R. Je pense qu'il est absolument essentiel que nous protégeons ces zones de pêche à la traînée de fond. J'étais président du sous-comité de pêche au Sénat américain. Nous réécrivons nos lois de pêche à plusieurs reprises et, ce faisant, nous avons eu de nombreuses discussions sur la pêche à la traînée des antécédents. Nous n'avons jamais trouvé de consensus. Mais c'est extrêmement destructeur, car le fond de l'océan ravage sans discriminer. Il commence les prairies marines et qui libère du dioxyde de carbone qui a été stocké dans l'océan. Cela a un impact profond. J'ai vu le film et montre vraiment cet aspect destructeur. Ce n'est pas la bonne façon de pêcher et nous avons de meilleures façons de le faire.

P. Trump a approuvé un décret exécutif pour autoriser l'exploitation minière dans les fonds marins, même dans les eaux internationales. Qu'en penses-tu?
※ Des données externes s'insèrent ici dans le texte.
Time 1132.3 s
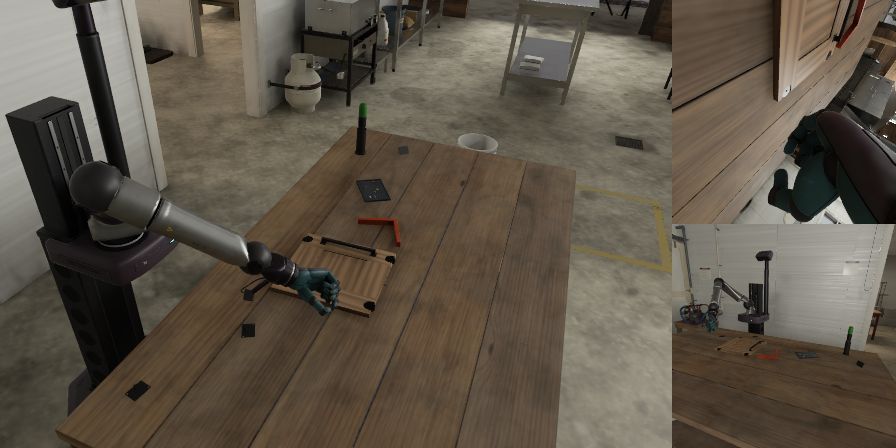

R. Ce n'est pas vraiment nécessaire et a également le potentiel de causer des dommages extraordinaires. Nous savons tous ce que l'exploitation minière a fait à la surface de la terre. Je pense que ce serait une étape très dangereuse.

P. Cette conférence sur l'océan se déroule dans le contexte d'un fort conflit entre l'administration Trump et l'UE pour les tarifs. Comment une guerre commerciale peut-elle avoir un impact sur la protection des océans et, en général, dans le changement climatique?

R. Je m'oppose aux tarifs. Je pense qu'ils ne sont pas le moyen d'effectuer des initiatives multilatérales réflexives. Il crée un unilatéralisme qui devient automatiquement une sorte d'œil par œil qui devient incontrôlable et a un impact négatif profond sur les certifications et la clarté dont le marché a besoin. De grandes quantités de capitaux sont déjà en cours et de nombreux économistes ont prédit la possibilité que cette bataille tarifaire produit une récession. Et nous avons des précédents tels que les années vingt avec Herbert Hoover, lorsque nous avons vu ce qui s'est passé avec cette bataille tarifaire. Je pense donc que le reste du monde réagira. Aux États-Unis, de nombreux entrepreneurs que je connais sont profondément préoccupés par la direction dans laquelle l'administration a évolué, et j'espère que nous pourrons revenir à un processus plus ordonné et structuré. Maintenant, cela ne signifie pas que le commerce mondial ne devrait pas être réformé et que dans certains cas de meilleures règles, une meilleure application et une meilleure responsabilité sont nécessaires.